Nelson Mandela as Negotiator: What We can Learn from Him?


 

 

 

 

 

 

 

 

Date: Wednesday 9 May 
Time: 17.30-18.30
Venue: Edinburgh Centre for Carbon Innovation, High School Yards, Edinburgh EH1 1LZ

Professor Hal Abramson, from Touro Law Center in New York, presents a talk based on his award-winning article, Nelson Mandela as Negotiator: What We can Learn from Him? His article (which received CPR’s International Award for the Best Professional Article for 2016) considers how the greatest negotiator of the twentieth century, Nelson Mandela, approached negotiating the unbanning of the African National Congress (ANC), the dismantling of apartheid, and his own freedom after twenty-seven years of imprisonment. He employed classically good negotiation practices in the face of intense and violent opposition while confined in prison for life. If he could be successful, why cannot others succeed when facing less daunting disputes?

Professor Abramson focuses on the period starting in 1985, when Mandela refused an offer to be released if he would condemn violence, until 1990, when President de Klerk gave his historic unbanning speech, Mandela was freed, and he gave his first speech as a free man.

This event is free and open to all, although places are limited. Please register through the Eventbrite page here.

About Hal Abramson

Professor Hal Abramson, a full-time faculty member at Touro Law Center, New York, has taught or trained in eighteen countries on six continents. He has visited as a full-time faculty member at Cardozo (NYC) and UNLV (Las Vegas) Law Schools and is currently visiting at the U.S. Air Force Academy where he is training negotiation teachers and teaching negotiations. He also was selected by UNLV as one of its first two senior ADR scholars and served as the first Scholar-in-Residence for the International Academy of Mediators (IAM).
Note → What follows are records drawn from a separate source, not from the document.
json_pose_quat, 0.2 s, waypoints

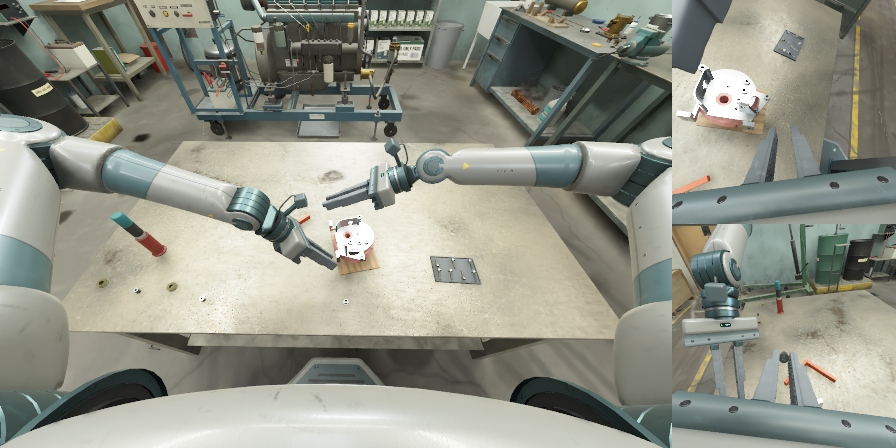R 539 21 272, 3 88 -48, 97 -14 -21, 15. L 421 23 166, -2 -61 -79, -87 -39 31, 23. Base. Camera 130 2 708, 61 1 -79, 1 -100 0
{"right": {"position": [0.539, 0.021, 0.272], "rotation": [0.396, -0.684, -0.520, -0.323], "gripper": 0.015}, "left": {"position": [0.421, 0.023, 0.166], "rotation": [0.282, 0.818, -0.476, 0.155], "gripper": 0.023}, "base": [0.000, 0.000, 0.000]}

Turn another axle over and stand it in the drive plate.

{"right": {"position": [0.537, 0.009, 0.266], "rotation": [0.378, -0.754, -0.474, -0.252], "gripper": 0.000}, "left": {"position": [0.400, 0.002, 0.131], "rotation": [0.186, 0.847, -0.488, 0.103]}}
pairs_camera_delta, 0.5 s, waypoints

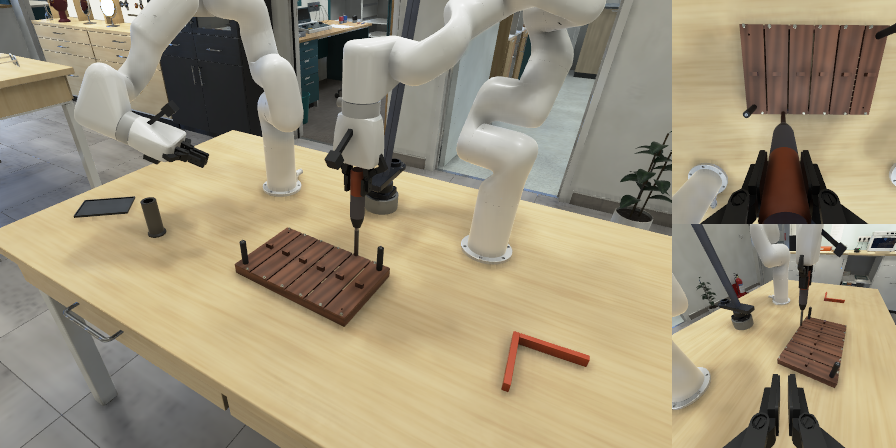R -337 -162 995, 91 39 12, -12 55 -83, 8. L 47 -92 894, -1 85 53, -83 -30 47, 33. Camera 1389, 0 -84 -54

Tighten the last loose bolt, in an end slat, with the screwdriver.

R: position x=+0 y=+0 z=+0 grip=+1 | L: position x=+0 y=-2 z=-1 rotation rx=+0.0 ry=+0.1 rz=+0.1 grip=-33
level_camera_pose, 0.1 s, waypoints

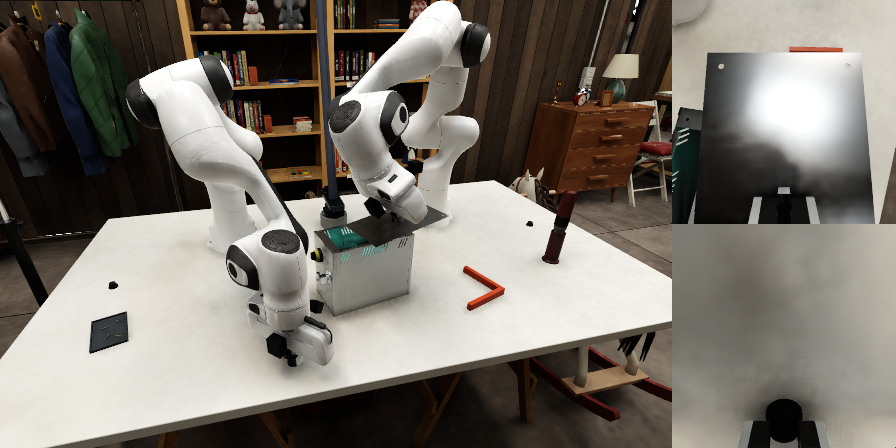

For his contributions to the field of dispute resolution, he received the 2013 Peace Builder Award from the New York State Dispute Resolution Association.

Hal’s publications include the leading treatise on representing clients in mediation entitled Mediation Representation – Advocating as a Problem Solver (Aspen 3rd edition, Oxford University Press, and in Russian) (received the annual book award of the CPR International Institute for Dispute Resolution). In addition, he co-authored the textbook, International Conflict Resolution – ADR Consensual Processes (West).  His latest article on “Nelson Mandela as Negotiator” received the CPR International Institute’s award for the best professional ADR article of 2016.

Hal served as Chair of the ABA Committee of the Section for Dispute Resolution that drafted the mediation representation rules for its national competition and served as a member of the inaugural committee that launched the ICC’s global mediation competition in Paris

For IMI (International Mediation Institute) in The Hague, he co-chaired the task force that designed the first ever program for certifying intercultural mediators. He is currently assisting IMI and the U.S. State Department with a UN-UNCITRAL initiative to draft a treaty to enforce cross-border mediated settlement agreements. In addition to participating in drafting sessions, he has designed and moderated for UNCITRAL three mediation education programs for the UN Delegates. 

Hal Abramson is an experienced domestic and international commercial mediator. He has been selected for the International Who’s Who of Commercial Mediation since its inaugural year. He also serves on the Association of American Law Schools’ twenty-person panel that facilitates strategic planning processes.